Pennine Poets

Mabel Ferrett

Pauline Kirk says

Novelist, local historian, critic, journalist, and poet, Mabel Ferrett's career spanned many decades of creativity. Born in 1917, the year of Passchendaele, and dying in January 2011, her life was shadowed by war: 1914-18 and then 1939-45. The war of words was equally important to her, fought against the personal difficulties that affect many writers - marriage and family, looking after elderly dependants - but also against a background of national troubles such as the Miners' Strike. As a young teacher, and then as a writer, she responded to all such challenges creatively.

Seven collections of Mabel Ferrett's own poetry have been published, as well as short stories, features, articles, two scholarly books about the Brontës, and a respected novel, The Angry Men, which was adapted for radio. As an editor, she gave new or undervalued northern writers an outlet, publishing their work under various imprints from the 1960s onwards. As the host of the Pennine Poets, she inspired loyalty from the many poets who belonged to the group, and whose talent she always encouraged.

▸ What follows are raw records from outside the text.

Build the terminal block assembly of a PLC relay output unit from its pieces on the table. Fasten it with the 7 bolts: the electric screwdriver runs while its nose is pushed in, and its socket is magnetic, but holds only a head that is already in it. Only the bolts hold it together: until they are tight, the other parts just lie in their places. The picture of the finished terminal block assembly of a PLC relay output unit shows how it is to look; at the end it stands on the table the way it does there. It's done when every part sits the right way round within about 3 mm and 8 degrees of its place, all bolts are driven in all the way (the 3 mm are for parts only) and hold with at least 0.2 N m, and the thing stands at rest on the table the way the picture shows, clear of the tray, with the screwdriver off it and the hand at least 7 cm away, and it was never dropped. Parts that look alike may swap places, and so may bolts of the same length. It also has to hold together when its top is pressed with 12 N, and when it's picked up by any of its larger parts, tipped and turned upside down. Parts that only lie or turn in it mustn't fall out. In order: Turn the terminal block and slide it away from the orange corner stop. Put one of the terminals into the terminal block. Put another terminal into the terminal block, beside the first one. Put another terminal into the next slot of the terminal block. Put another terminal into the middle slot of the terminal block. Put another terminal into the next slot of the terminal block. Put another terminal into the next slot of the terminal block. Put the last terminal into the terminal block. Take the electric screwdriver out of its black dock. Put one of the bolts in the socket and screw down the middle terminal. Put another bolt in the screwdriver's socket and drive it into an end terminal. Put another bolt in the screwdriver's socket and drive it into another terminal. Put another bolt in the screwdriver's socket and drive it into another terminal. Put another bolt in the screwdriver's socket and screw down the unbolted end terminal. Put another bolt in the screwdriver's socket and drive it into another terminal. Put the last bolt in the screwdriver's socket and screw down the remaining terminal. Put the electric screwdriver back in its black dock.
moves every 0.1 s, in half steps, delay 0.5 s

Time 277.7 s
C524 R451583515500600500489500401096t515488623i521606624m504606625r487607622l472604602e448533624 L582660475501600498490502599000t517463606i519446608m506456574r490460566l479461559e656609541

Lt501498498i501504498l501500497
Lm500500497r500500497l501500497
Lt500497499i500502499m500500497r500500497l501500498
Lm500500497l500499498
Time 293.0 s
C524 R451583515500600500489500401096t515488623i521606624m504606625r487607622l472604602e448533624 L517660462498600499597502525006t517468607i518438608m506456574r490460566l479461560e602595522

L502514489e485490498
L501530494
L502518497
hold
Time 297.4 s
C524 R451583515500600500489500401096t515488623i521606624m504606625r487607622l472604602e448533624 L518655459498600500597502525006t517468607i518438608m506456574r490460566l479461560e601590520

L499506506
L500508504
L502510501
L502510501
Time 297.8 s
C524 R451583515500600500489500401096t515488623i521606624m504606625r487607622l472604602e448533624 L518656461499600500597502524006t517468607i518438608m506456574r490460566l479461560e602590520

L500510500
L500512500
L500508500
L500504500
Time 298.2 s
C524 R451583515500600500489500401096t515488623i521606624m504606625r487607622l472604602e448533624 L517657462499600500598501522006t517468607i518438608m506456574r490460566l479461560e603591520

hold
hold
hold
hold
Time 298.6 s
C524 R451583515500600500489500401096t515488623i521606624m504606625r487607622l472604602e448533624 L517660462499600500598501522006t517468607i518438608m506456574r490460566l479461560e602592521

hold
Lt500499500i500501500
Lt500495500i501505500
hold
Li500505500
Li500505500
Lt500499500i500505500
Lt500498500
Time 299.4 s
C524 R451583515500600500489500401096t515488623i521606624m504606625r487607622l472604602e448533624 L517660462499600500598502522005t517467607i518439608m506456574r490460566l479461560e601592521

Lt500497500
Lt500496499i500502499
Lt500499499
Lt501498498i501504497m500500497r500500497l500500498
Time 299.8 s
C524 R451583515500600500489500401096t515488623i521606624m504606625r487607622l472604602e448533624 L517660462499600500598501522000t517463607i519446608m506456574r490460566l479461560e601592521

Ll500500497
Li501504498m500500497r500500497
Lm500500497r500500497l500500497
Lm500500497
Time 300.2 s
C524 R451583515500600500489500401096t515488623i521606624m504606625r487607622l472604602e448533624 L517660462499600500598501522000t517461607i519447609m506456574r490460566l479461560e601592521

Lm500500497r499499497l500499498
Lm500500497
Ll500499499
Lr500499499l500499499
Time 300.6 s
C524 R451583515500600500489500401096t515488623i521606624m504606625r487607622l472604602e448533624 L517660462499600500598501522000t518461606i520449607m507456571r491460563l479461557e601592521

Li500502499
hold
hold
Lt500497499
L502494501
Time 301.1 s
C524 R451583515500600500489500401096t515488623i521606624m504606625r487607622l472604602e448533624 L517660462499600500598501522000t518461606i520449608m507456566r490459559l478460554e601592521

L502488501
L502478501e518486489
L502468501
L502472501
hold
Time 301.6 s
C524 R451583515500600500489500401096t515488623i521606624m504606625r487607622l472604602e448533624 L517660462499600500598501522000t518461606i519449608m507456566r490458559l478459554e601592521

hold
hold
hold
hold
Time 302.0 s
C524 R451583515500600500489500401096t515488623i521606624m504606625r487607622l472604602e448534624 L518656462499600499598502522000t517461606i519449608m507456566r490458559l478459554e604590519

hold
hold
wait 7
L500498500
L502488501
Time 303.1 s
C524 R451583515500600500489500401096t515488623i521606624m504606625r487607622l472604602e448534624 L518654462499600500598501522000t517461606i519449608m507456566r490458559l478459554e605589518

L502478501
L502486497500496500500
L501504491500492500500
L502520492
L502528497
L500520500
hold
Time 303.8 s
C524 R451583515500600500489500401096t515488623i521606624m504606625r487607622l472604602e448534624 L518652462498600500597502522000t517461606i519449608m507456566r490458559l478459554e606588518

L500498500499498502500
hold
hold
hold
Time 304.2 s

I myself have reason to be grateful for that encouragement, for an article Mabel wrote for the Yorkshire Arts Magazine soon after we met, did a great deal to further my own writing career. Between 1997 and 2005, we worked in close partnership as editors of the Fighting Cock Press, and shared its joys and frustrations. I was therefore delighted to be given the chance to help Mabel to record some of her memories.

A very personal record, often amusing and poignant, her account gives an insight into the difficulties and opportunities encountered by many writers and artists. As a former journalist she knew how to tell a good anecdote, and to bring characters to life. Her editorial eye was sharp. The narrative and the Anthology section which follows it, include an impressive selection of poems by over fifty of the poets associated with the Pennine Poets group and the Fighting Cock Press. I am certain Fighting Cocks: 40 Years of the Pennine Poets will be of interest to readers, and writers, alike.